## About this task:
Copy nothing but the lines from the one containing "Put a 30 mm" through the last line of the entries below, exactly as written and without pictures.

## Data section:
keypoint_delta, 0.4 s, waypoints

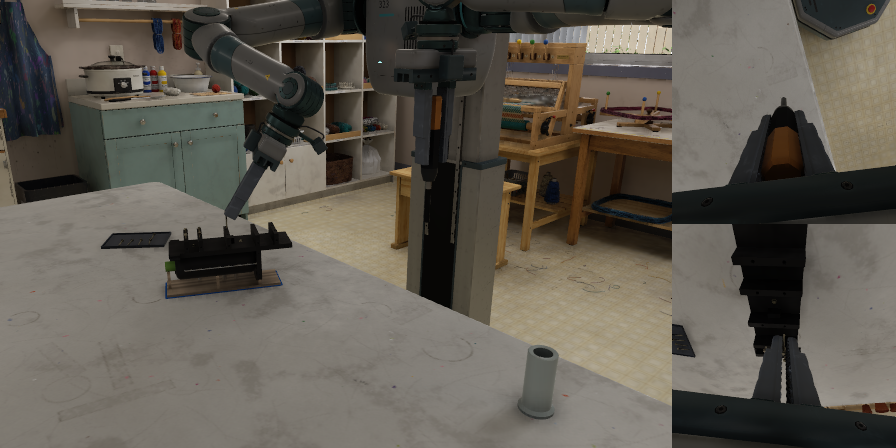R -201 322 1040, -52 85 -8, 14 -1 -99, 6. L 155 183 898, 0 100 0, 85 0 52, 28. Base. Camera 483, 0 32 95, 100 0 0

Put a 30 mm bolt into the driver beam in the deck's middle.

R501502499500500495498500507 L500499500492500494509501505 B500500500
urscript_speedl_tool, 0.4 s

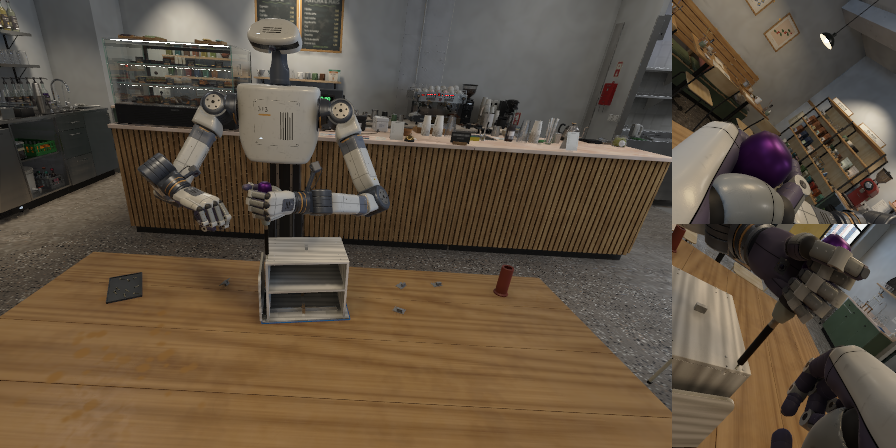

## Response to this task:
Put a 30 mm bolt into the driver beam in the deck's middle.

R501502499500500495498500507 L500499500492500494509501505 B500500500
urscript_speedl_tool, 0.4 s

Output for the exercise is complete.